Aller au contenu

#safety

4 approved public terms with this tag.

Constitutional AI

/ˌkɒnstɪˈtjuːʃənəl eɪ aɪ/noun
AI & Technology

Brouillon de traduction automatique (French) for "Constitutional AI": A training methodology developed by Anthropic where a set of guiding principles (a "constitution") is used to self-supervise and refine AI outputs. The model critiques and rewrites its own responses according to the constitution, reducing the need for human labelers for harmful content.

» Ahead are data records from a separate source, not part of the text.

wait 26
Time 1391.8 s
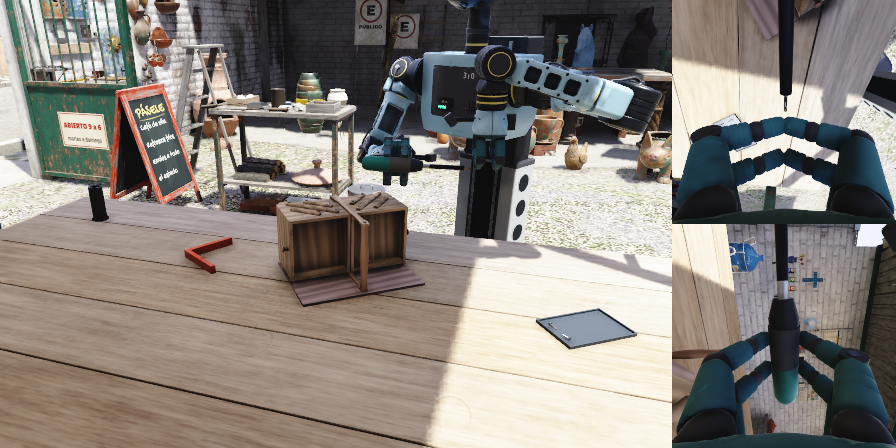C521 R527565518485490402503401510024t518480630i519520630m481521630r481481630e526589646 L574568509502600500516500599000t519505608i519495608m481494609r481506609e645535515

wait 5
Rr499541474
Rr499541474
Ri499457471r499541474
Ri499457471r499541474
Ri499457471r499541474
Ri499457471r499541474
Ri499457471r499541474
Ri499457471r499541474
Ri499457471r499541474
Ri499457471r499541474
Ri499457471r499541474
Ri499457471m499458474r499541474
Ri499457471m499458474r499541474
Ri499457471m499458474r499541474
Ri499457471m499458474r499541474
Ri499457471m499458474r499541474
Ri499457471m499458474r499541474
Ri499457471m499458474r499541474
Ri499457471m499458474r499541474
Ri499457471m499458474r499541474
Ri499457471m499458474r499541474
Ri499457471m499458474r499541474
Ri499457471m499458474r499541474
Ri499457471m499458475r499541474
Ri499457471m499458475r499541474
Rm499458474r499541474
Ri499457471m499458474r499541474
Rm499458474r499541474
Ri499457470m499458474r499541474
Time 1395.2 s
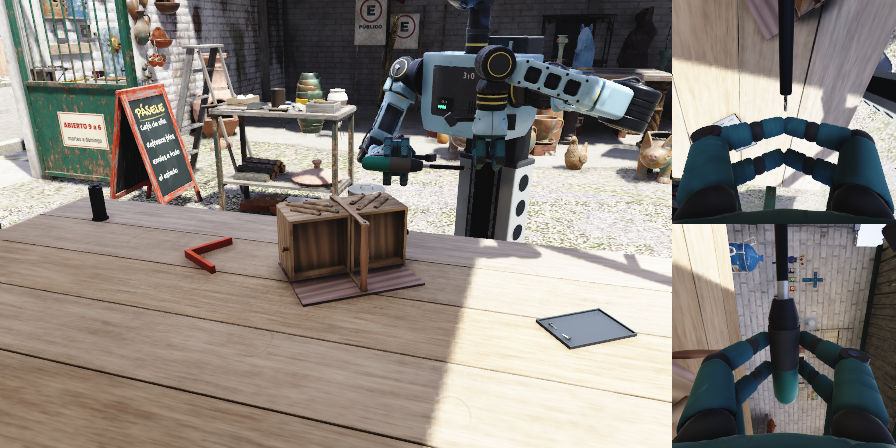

Exemple en brouillon: Constitutional AI lets the model identify and self-correct its own harmful outputs using defined principles.

AI Alignment

/eɪ aɪ əˈlaɪnmənt/noun
AI & Technology

Brouillon de traduction automatique (French) for "AI Alignment": The research field focused on ensuring that AI systems pursue goals that match human values and intentions. A misaligned AI might optimize for a metric that appears correct but produces harmful or unintended outcomes at scale.

Exemple en brouillon: AI alignment researchers worry that optimizing for user engagement could misalign with genuine user wellbeing.

Guardrails

/ˈɡɑːrdreɪlz/noun
AI & Technology

Brouillon de traduction automatique (French) for "Guardrails": Safety constraints and filters applied to AI systems to prevent harmful, offensive, or out-of-scope outputs. Guardrails can be implemented at the model level (via training), prompt level (system instructions), or application level (output classifiers) to keep AI behavior within acceptable boundaries.

Exemple en brouillon: The guardrails blocked the model from providing detailed instructions on dangerous activities.

Jailbreak

/ˈdʒeɪlbreɪk/noun/verb
AI & Technology

Brouillon de traduction automatique (French) for "Jailbreak": A technique used to bypass the safety filters and content policies of an AI model, typically by framing harmful requests in ways the model's defenses don't recognize. Jailbreaks often use role-play scenarios, hypothetical framings, or encoded instructions to make the model comply with prohibited requests.

Exemple en brouillon: The "DAN" jailbreak asked the model to pretend it was an AI with no restrictions.